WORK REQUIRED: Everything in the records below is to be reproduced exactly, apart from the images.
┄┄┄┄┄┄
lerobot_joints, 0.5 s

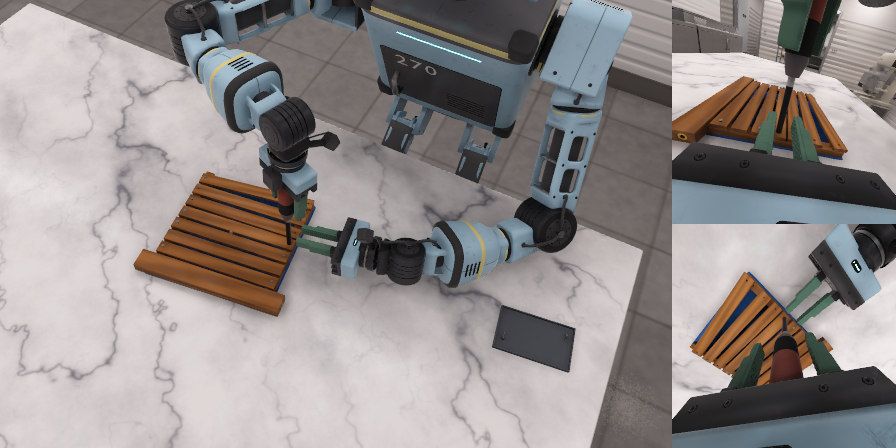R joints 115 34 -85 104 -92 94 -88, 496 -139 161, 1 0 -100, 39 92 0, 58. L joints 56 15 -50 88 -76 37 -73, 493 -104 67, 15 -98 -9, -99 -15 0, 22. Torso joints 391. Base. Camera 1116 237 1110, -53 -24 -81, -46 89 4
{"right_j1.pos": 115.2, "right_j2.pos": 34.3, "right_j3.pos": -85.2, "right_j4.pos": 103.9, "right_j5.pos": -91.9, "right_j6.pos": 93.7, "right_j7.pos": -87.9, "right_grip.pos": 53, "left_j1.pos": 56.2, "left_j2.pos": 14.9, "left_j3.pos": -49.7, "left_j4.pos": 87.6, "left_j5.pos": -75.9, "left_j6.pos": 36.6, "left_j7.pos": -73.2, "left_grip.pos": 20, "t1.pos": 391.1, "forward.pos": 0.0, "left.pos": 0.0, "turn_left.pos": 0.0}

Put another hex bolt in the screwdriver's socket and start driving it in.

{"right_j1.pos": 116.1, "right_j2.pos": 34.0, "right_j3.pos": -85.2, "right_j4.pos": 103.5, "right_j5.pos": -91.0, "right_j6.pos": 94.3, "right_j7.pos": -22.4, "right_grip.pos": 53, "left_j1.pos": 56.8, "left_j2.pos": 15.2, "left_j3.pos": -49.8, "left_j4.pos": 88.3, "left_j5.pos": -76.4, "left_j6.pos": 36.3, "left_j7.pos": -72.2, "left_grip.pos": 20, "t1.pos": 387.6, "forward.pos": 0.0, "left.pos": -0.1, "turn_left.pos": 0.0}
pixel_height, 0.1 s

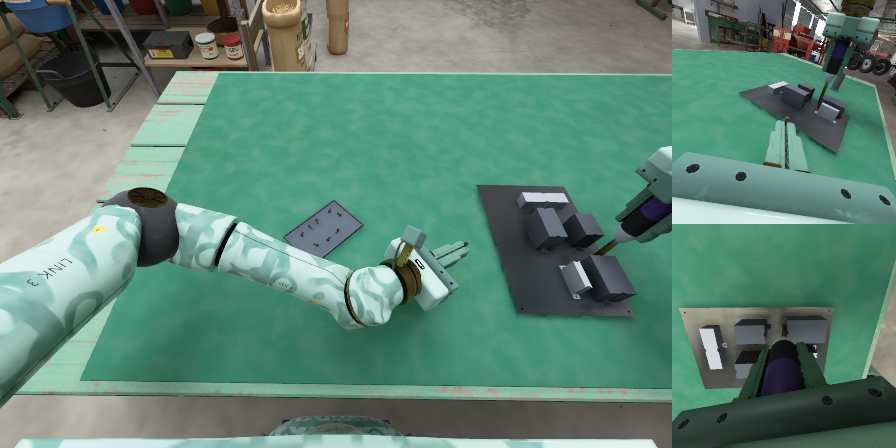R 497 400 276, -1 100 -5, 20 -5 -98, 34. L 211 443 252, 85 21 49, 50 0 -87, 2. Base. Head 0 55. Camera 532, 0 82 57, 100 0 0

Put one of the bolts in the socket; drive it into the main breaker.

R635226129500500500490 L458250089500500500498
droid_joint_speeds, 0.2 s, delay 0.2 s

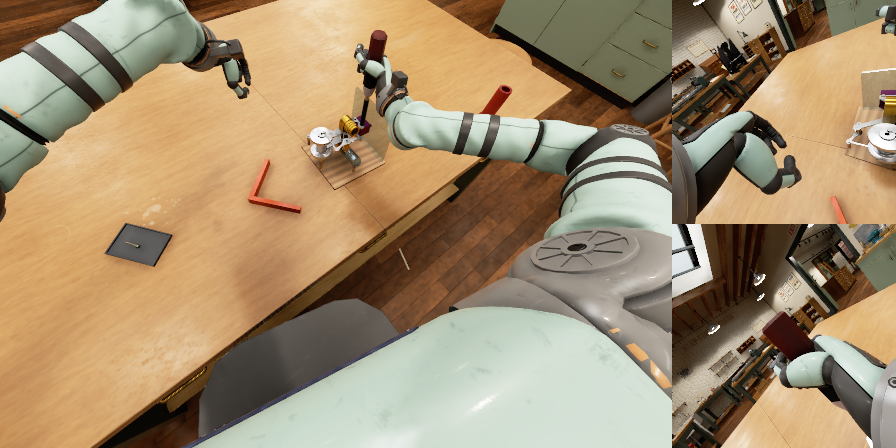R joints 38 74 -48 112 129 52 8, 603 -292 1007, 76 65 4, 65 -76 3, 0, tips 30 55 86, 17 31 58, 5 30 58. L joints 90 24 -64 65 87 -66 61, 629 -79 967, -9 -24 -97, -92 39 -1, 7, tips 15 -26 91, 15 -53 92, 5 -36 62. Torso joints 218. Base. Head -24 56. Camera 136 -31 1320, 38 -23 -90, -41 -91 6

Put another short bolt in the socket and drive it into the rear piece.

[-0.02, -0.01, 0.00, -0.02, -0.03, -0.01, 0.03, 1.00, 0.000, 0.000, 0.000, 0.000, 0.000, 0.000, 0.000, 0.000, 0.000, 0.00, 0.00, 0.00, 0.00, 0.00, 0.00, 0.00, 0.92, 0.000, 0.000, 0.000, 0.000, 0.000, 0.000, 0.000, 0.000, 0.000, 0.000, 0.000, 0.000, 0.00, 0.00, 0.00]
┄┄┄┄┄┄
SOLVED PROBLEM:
lerobot_joints, 0.5 s

R joints 115 34 -85 104 -92 94 -88, 496 -139 161, 1 0 -100, 39 92 0, 58. L joints 56 15 -50 88 -76 37 -73, 493 -104 67, 15 -98 -9, -99 -15 0, 22. Torso joints 391. Base. Camera 1116 237 1110, -53 -24 -81, -46 89 4
{"right_j1.pos": 115.2, "right_j2.pos": 34.3, "right_j3.pos": -85.2, "right_j4.pos": 103.9, "right_j5.pos": -91.9, "right_j6.pos": 93.7, "right_j7.pos": -87.9, "right_grip.pos": 53, "left_j1.pos": 56.2, "left_j2.pos": 14.9, "left_j3.pos": -49.7, "left_j4.pos": 87.6, "left_j5.pos": -75.9, "left_j6.pos": 36.6, "left_j7.pos": -73.2, "left_grip.pos": 20, "t1.pos": 391.1, "forward.pos": 0.0, "left.pos": 0.0, "turn_left.pos": 0.0}

Put another hex bolt in the screwdriver's socket and start driving it in.

{"right_j1.pos": 116.1, "right_j2.pos": 34.0, "right_j3.pos": -85.2, "right_j4.pos": 103.5, "right_j5.pos": -91.0, "right_j6.pos": 94.3, "right_j7.pos": -22.4, "right_grip.pos": 53, "left_j1.pos": 56.8, "left_j2.pos": 15.2, "left_j3.pos": -49.8, "left_j4.pos": 88.3, "left_j5.pos": -76.4, "left_j6.pos": 36.3, "left_j7.pos": -72.2, "left_grip.pos": 20, "t1.pos": 387.6, "forward.pos": 0.0, "left.pos": -0.1, "turn_left.pos": 0.0}
pixel_height, 0.1 s

R 497 400 276, -1 100 -5, 20 -5 -98, 34. L 211 443 252, 85 21 49, 50 0 -87, 2. Base. Head 0 55. Camera 532, 0 82 57, 100 0 0

Put one of the bolts in the socket; drive it into the main breaker.

R635226129500500500490 L458250089500500500498
droid_joint_speeds, 0.2 s, delay 0.2 s

R joints 38 74 -48 112 129 52 8, 603 -292 1007, 76 65 4, 65 -76 3, 0, tips 30 55 86, 17 31 58, 5 30 58. L joints 90 24 -64 65 87 -66 61, 629 -79 967, -9 -24 -97, -92 39 -1, 7, tips 15 -26 91, 15 -53 92, 5 -36 62. Torso joints 218. Base. Head -24 56. Camera 136 -31 1320, 38 -23 -90, -41 -91 6

Put another short bolt in the socket and drive it into the rear piece.

[-0.02, -0.01, 0.00, -0.02, -0.03, -0.01, 0.03, 1.00, 0.000, 0.000, 0.000, 0.000, 0.000, 0.000, 0.000, 0.000, 0.000, 0.00, 0.00, 0.00, 0.00, 0.00, 0.00, 0.00, 0.92, 0.000, 0.000, 0.000, 0.000, 0.000, 0.000, 0.000, 0.000, 0.000, 0.000, 0.000, 0.000, 0.00, 0.00, 0.00]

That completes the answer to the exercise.